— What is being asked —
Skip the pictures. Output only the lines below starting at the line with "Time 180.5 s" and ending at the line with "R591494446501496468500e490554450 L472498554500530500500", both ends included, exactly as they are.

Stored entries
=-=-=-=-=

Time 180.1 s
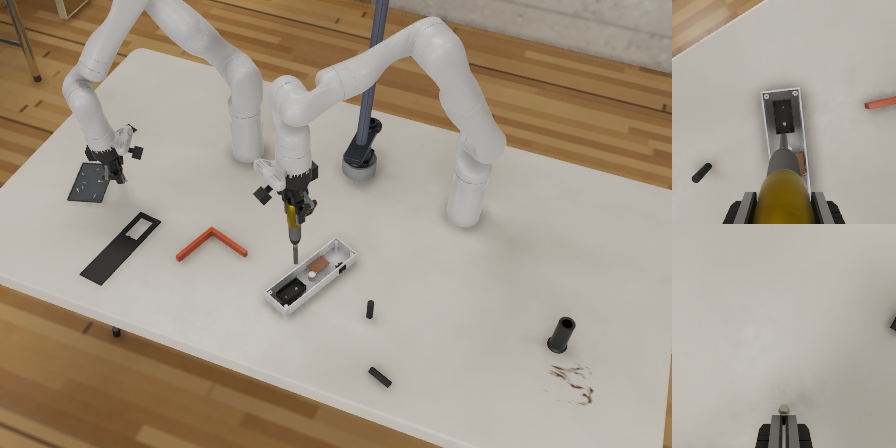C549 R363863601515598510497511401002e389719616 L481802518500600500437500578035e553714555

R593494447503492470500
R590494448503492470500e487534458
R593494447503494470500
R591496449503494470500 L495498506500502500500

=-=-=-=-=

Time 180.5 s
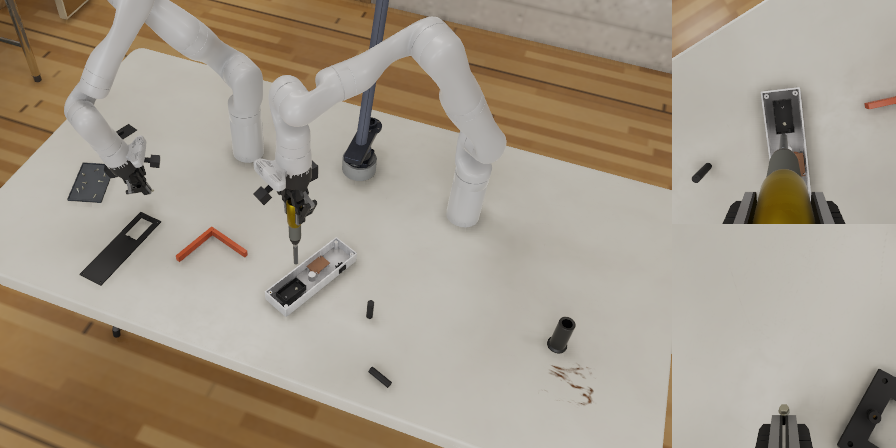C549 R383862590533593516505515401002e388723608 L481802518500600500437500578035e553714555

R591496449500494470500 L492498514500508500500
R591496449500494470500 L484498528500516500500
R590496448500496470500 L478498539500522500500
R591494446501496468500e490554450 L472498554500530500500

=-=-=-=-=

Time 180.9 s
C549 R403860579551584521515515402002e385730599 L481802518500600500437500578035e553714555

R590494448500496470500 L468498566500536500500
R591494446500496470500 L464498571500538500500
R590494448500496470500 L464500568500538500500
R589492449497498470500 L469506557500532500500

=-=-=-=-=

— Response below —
Time 180.5 s
C549 R383862590533593516505515401002e388723608 L481802518500600500437500578035e553714555

R591496449500494470500 L492498514500508500500
R591496449500494470500 L484498528500516500500
R590496448500496470500 L478498539500522500500
R591494446501496468500e490554450 L472498554500530500500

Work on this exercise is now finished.